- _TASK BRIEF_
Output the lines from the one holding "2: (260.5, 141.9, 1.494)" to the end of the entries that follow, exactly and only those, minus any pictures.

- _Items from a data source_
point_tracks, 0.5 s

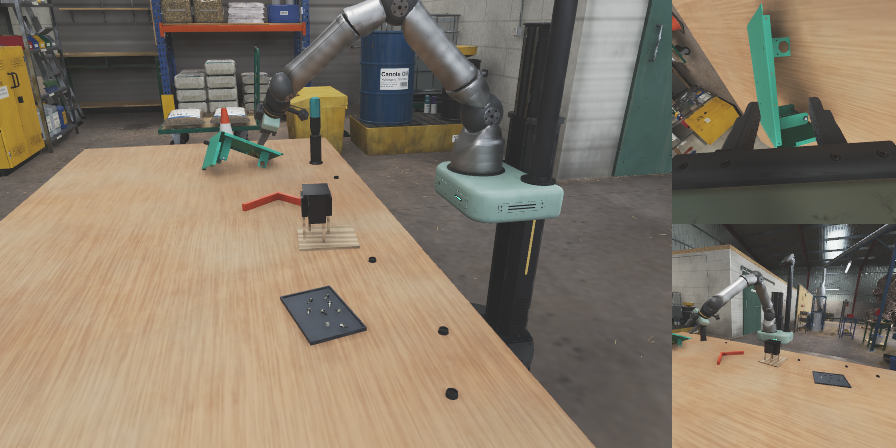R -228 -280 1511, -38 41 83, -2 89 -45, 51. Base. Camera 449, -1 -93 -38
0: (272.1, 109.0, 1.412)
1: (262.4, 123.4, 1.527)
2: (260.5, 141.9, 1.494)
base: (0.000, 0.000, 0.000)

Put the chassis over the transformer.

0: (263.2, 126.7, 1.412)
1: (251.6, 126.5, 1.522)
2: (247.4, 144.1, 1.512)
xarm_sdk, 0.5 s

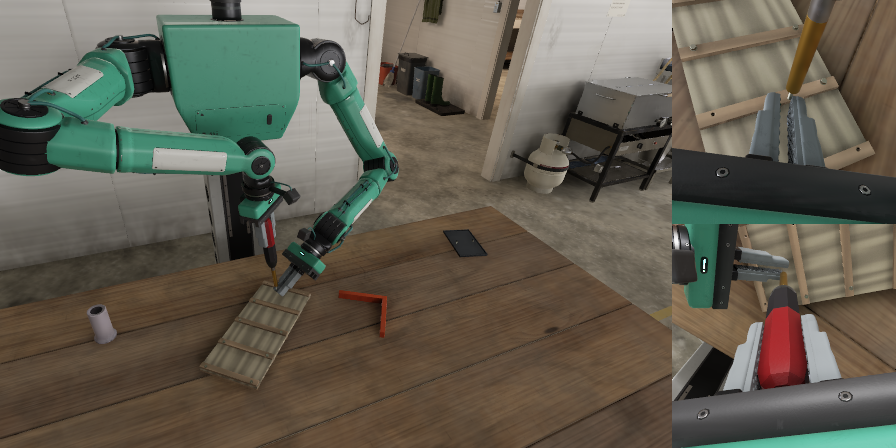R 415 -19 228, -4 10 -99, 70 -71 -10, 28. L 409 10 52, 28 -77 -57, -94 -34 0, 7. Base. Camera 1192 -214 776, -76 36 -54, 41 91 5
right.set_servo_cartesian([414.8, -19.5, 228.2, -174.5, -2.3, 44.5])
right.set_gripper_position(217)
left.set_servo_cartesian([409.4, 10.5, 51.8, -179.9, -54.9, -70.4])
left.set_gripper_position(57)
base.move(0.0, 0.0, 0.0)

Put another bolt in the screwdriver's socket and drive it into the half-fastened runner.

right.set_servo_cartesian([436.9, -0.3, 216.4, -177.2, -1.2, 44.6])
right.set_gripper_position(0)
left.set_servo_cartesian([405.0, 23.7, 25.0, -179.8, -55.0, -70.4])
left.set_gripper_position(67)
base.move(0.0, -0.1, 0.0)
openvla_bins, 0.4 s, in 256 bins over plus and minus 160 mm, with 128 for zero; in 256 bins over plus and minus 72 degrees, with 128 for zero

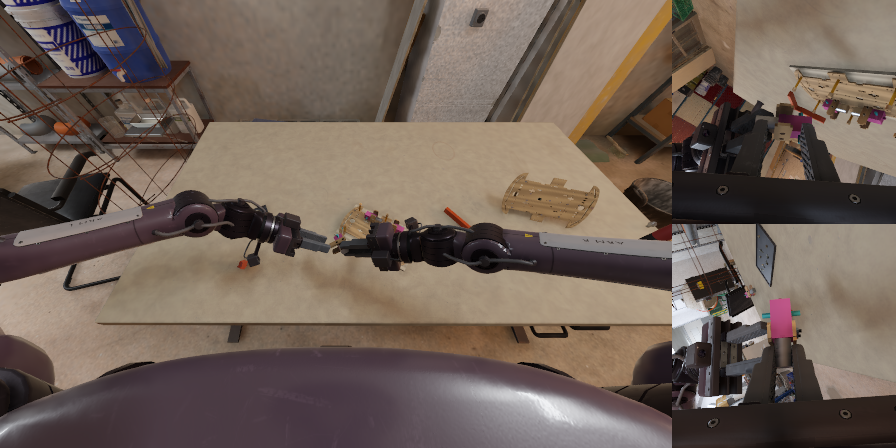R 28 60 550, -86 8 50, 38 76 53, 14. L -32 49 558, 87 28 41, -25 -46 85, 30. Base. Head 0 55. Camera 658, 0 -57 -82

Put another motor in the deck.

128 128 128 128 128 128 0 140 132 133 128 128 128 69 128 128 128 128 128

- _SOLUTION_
2: (260.5, 141.9, 1.494)
base: (0.000, 0.000, 0.000)

Put the chassis over the transformer.

0: (263.2, 126.7, 1.412)
1: (251.6, 126.5, 1.522)
2: (247.4, 144.1, 1.512)
xarm_sdk, 0.5 s

R 415 -19 228, -4 10 -99, 70 -71 -10, 28. L 409 10 52, 28 -77 -57, -94 -34 0, 7. Base. Camera 1192 -214 776, -76 36 -54, 41 91 5
right.set_servo_cartesian([414.8, -19.5, 228.2, -174.5, -2.3, 44.5])
right.set_gripper_position(217)
left.set_servo_cartesian([409.4, 10.5, 51.8, -179.9, -54.9, -70.4])
left.set_gripper_position(57)
base.move(0.0, 0.0, 0.0)

Put another bolt in the screwdriver's socket and drive it into the half-fastened runner.

right.set_servo_cartesian([436.9, -0.3, 216.4, -177.2, -1.2, 44.6])
right.set_gripper_position(0)
left.set_servo_cartesian([405.0, 23.7, 25.0, -179.8, -55.0, -70.4])
left.set_gripper_position(67)
base.move(0.0, -0.1, 0.0)
openvla_bins, 0.4 s, in 256 bins over plus and minus 160 mm, with 128 for zero; in 256 bins over plus and minus 72 degrees, with 128 for zero

R 28 60 550, -86 8 50, 38 76 53, 14. L -32 49 558, 87 28 41, -25 -46 85, 30. Base. Head 0 55. Camera 658, 0 -57 -82

Put another motor in the deck.

128 128 128 128 128 128 0 140 132 133 128 128 128 69 128 128 128 128 128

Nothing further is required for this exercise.